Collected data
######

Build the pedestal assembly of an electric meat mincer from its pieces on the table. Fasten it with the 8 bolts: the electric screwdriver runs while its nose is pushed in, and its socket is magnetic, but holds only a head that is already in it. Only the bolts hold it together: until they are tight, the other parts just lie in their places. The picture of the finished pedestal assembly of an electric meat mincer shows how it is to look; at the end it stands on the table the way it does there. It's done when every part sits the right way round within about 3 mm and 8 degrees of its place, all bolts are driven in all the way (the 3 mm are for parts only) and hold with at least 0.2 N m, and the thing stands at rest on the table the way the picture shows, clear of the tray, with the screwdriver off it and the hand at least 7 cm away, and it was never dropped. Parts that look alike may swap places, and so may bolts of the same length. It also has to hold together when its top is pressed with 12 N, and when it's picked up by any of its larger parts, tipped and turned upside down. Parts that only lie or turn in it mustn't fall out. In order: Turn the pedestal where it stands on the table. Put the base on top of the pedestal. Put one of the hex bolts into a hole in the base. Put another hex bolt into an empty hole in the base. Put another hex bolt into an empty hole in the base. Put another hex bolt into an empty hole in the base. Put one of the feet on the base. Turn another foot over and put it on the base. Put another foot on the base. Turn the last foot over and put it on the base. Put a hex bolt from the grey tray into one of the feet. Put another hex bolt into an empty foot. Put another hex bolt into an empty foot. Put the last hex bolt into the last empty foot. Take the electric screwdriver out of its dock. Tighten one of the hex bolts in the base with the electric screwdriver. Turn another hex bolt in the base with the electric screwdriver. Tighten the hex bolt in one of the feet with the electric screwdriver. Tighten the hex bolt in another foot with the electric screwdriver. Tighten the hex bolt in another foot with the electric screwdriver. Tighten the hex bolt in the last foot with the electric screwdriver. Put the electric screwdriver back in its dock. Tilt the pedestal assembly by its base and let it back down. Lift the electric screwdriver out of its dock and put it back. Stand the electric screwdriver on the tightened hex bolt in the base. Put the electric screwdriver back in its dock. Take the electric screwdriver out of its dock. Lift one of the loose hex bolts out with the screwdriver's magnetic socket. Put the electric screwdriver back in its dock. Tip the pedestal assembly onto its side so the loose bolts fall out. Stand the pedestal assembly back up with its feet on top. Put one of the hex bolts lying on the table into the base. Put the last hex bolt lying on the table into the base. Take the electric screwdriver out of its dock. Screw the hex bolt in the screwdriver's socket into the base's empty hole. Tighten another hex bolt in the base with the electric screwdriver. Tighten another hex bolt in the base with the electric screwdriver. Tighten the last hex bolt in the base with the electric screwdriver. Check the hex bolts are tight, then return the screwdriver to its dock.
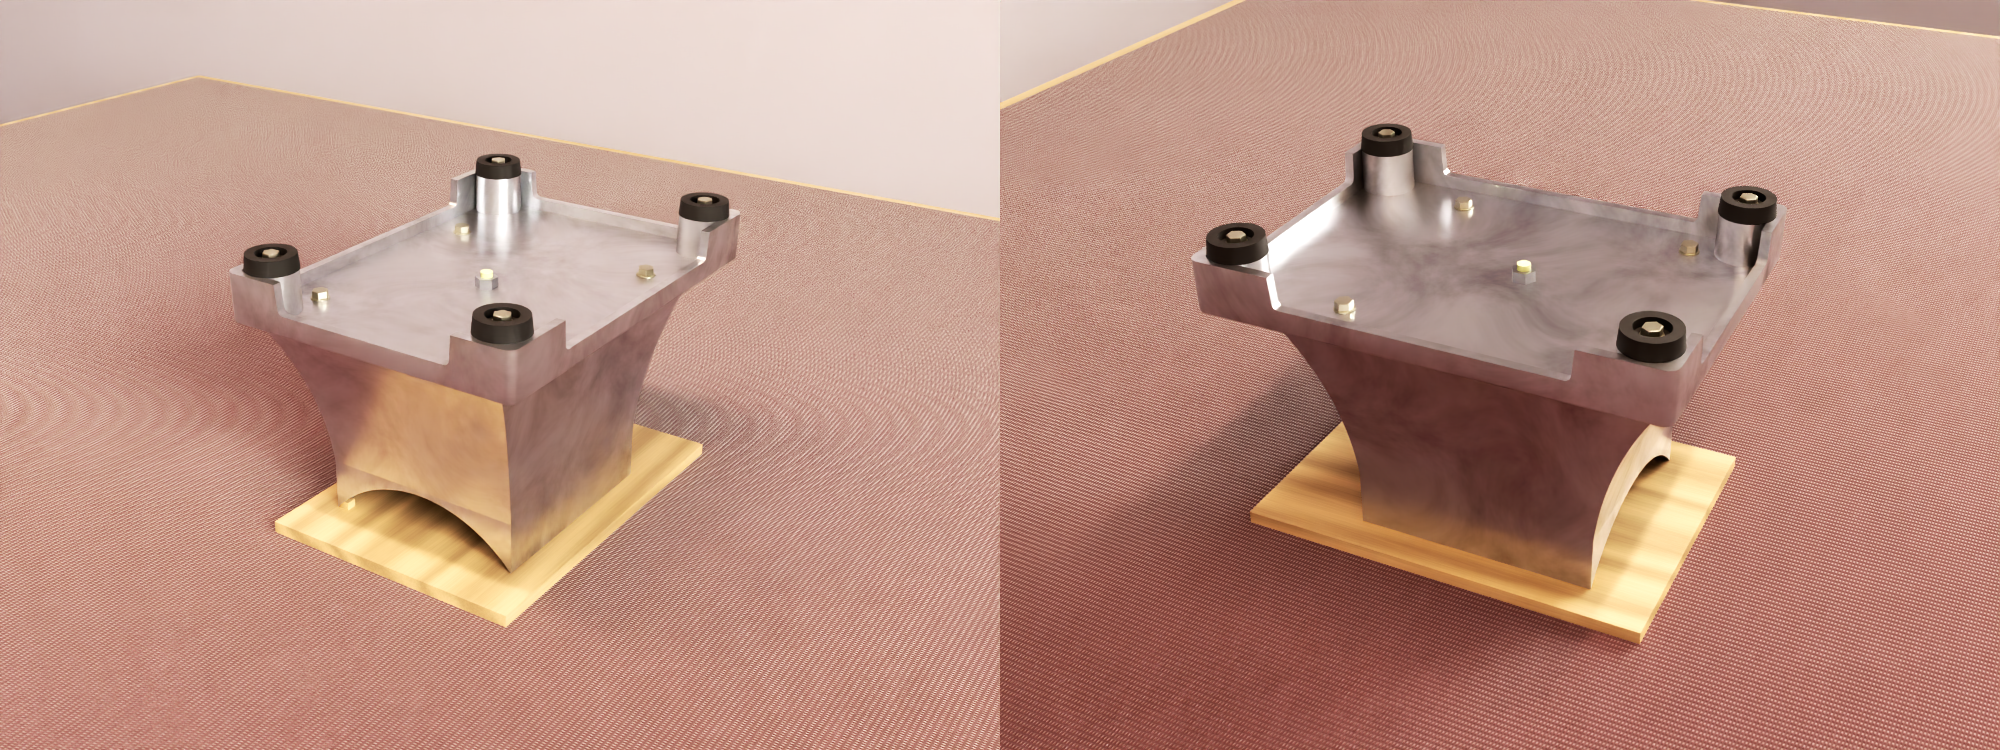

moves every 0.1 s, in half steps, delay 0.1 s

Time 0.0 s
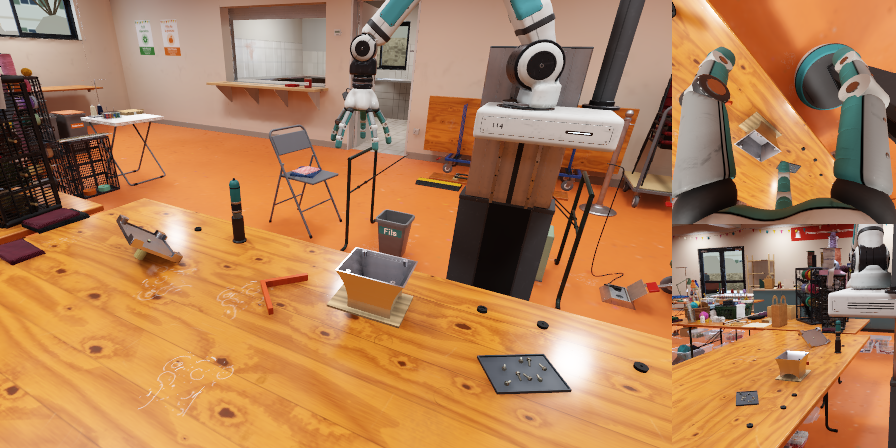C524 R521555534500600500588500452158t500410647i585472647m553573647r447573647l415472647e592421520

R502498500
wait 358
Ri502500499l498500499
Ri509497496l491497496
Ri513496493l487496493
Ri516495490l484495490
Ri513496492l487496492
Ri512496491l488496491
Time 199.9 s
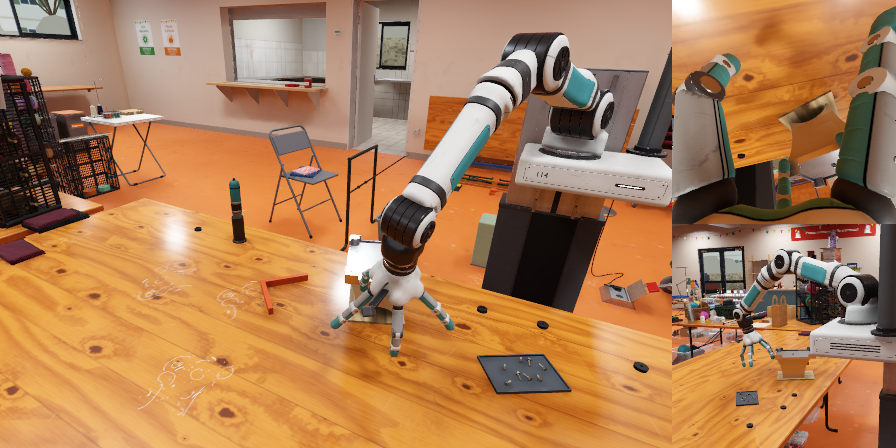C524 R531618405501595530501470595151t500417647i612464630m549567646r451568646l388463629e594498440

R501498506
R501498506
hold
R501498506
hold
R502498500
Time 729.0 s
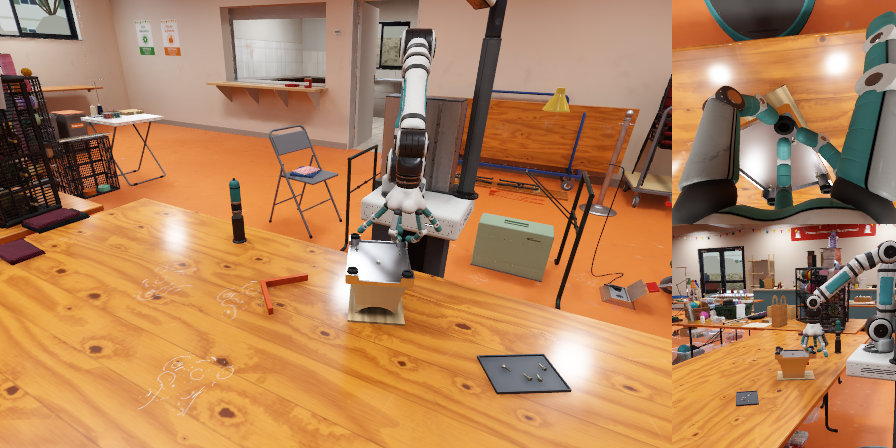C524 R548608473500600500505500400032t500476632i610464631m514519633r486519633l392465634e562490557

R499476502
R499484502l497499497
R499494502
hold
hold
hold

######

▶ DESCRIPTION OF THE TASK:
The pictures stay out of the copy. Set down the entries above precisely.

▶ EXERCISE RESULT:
Build the pedestal assembly of an electric meat mincer from its pieces on the table. Fasten it with the 8 bolts: the electric screwdriver runs while its nose is pushed in, and its socket is magnetic, but holds only a head that is already in it. Only the bolts hold it together: until they are tight, the other parts just lie in their places. The picture of the finished pedestal assembly of an electric meat mincer shows how it is to look; at the end it stands on the table the way it does there. It's done when every part sits the right way round within about 3 mm and 8 degrees of its place, all bolts are driven in all the way (the 3 mm are for parts only) and hold with at least 0.2 N m, and the thing stands at rest on the table the way the picture shows, clear of the tray, with the screwdriver off it and the hand at least 7 cm away, and it was never dropped. Parts that look alike may swap places, and so may bolts of the same length. It also has to hold together when its top is pressed with 12 N, and when it's picked up by any of its larger parts, tipped and turned upside down. Parts that only lie or turn in it mustn't fall out. In order: Turn the pedestal where it stands on the table. Put the base on top of the pedestal. Put one of the hex bolts into a hole in the base. Put another hex bolt into an empty hole in the base. Put another hex bolt into an empty hole in the base. Put another hex bolt into an empty hole in the base. Put one of the feet on the base. Turn another foot over and put it on the base. Put another foot on the base. Turn the last foot over and put it on the base. Put a hex bolt from the grey tray into one of the feet. Put another hex bolt into an empty foot. Put another hex bolt into an empty foot. Put the last hex bolt into the last empty foot. Take the electric screwdriver out of its dock. Tighten one of the hex bolts in the base with the electric screwdriver. Turn another hex bolt in the base with the electric screwdriver. Tighten the hex bolt in one of the feet with the electric screwdriver. Tighten the hex bolt in another foot with the electric screwdriver. Tighten the hex bolt in another foot with the electric screwdriver. Tighten the hex bolt in the last foot with the electric screwdriver. Put the electric screwdriver back in its dock. Tilt the pedestal assembly by its base and let it back down. Lift the electric screwdriver out of its dock and put it back. Stand the electric screwdriver on the tightened hex bolt in the base. Put the electric screwdriver back in its dock. Take the electric screwdriver out of its dock. Lift one of the loose hex bolts out with the screwdriver's magnetic socket. Put the electric screwdriver back in its dock. Tip the pedestal assembly onto its side so the loose bolts fall out. Stand the pedestal assembly back up with its feet on top. Put one of the hex bolts lying on the table into the base. Put the last hex bolt lying on the table into the base. Take the electric screwdriver out of its dock. Screw the hex bolt in the screwdriver's socket into the base's empty hole. Tighten another hex bolt in the base with the electric screwdriver. Tighten another hex bolt in the base with the electric screwdriver. Tighten the last hex bolt in the base with the electric screwdriver. Check the hex bolts are tight, then return the screwdriver to its dock.

moves every 0.1 s, in half steps, delay 0.1 s

Time 0.0 s
C524 R521555534500600500588500452158t500410647i585472647m553573647r447573647l415472647e592421520

R502498500
wait 358
Ri502500499l498500499
Ri509497496l491497496
Ri513496493l487496493
Ri516495490l484495490
Ri513496492l487496492
Ri512496491l488496491
Time 199.9 s
C524 R531618405501595530501470595151t500417647i612464630m549567646r451568646l388463629e594498440

R501498506
R501498506
hold
R501498506
hold
R502498500
Time 729.0 s
C524 R548608473500600500505500400032t500476632i610464631m514519633r486519633l392465634e562490557

R499476502
R499484502l497499497
R499494502
hold
hold
hold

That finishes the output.